Remix.run Logo
nl 2 days ago

If you haven't tried these things since Sonnet 4.5 came out then it's time to give them another try.

Sonnet 4.5 and especially Codex 5.1 have completely changed the way I build software.

> The fact that tools like Replit also include their own hosting environments is definitely neat, but not really what I was getting at as far as deployment. What I had in mind was managing arbitrary cloud platforms, setting up an optimal architecture for your anticipated scale and usage patterns — whether that's a single Hetzner instance with SQLite or horizontally scaled app servers behind an API gateway with Kafka, Valkey, and Spanner or ScyllaDB — and doing all the DevOps to handle that along with things like CI/CD.

I think this is all possible now. But I don't think it'd work first time because there are so many environmental issues (service auth etc) that can go wrong. Maybe it'd be ok if you have it a root AWS account...

buu700 2 days ago | parent [-]

Just in case it was unclear, I extensively use AI and agentic coding with current models on a daily basis. The only thing I haven't tried in a few months is specifically one-shotting a greenfield project.

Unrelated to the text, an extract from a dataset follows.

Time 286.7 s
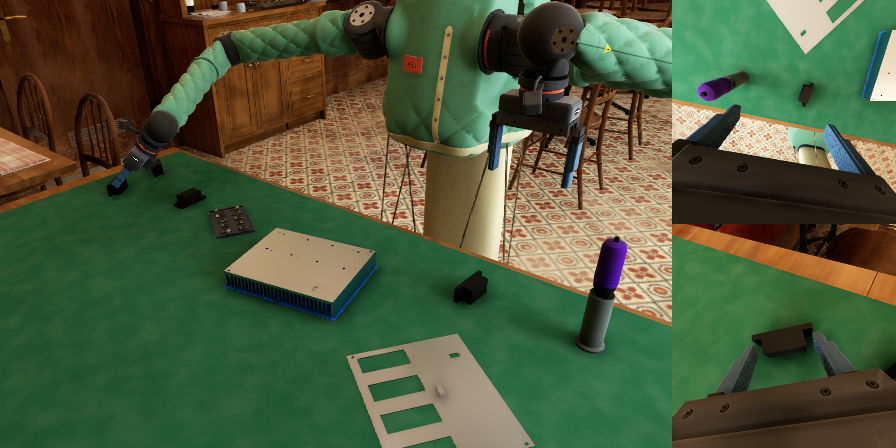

I know computer-use agents exist, and theoretically have tooling and permission to do all the things a human sitting in front of a computer can. I just haven't heard of anyone successfully claiming to have had one do exactly what I described for a non-toy project in one shot with zero mistakes, or of any tool like Replit claiming to support such a capability.

I'd be very interested to know if my impression is out of date. As in, if I could send a single message to some AI service and say "Here's my credit card, banking info, and entity info/EIN; build me a production-ready Google Drive clone with religious branding and 10x higher pricing called God Drive with native Android/iOS/Linux/macOS/Windows apps, then deploy it to production on an optimal cloud architecture capable of scaling to a billion users at whatever domain name you like best and release the apps to all major app stores/repositories", then go to bed with high confidence that I'd be able to start creating God Drive docs/spreadsheets/presentations for work the following morning.

If that isn't the case, it isn't a criticism of the technology. The fact that we're even seriously discussing the scenario is incredible.

colechristensen 2 days ago | parent [-]

Well... they're not oracles and never will be. The things I'm creating are following recognizable development practices. It's not build-once and done, it's an elaborate design/build/test cycle that happens in many flavors because unless you've already done something and are copying it, that's how you create and language models aren't going to get away from that.

buu700 2 days ago | parent [-]

Whether or not it will one day get there is anyone's guess, but it sounds like we agree that it at least isn't currently there. I brought up that goalpost to illustrate why more efficient models will only improve the aggregate volume and/or quality of output for the foreseeable future, as opposed to creating a glut of supply that destroys the economics of data centers.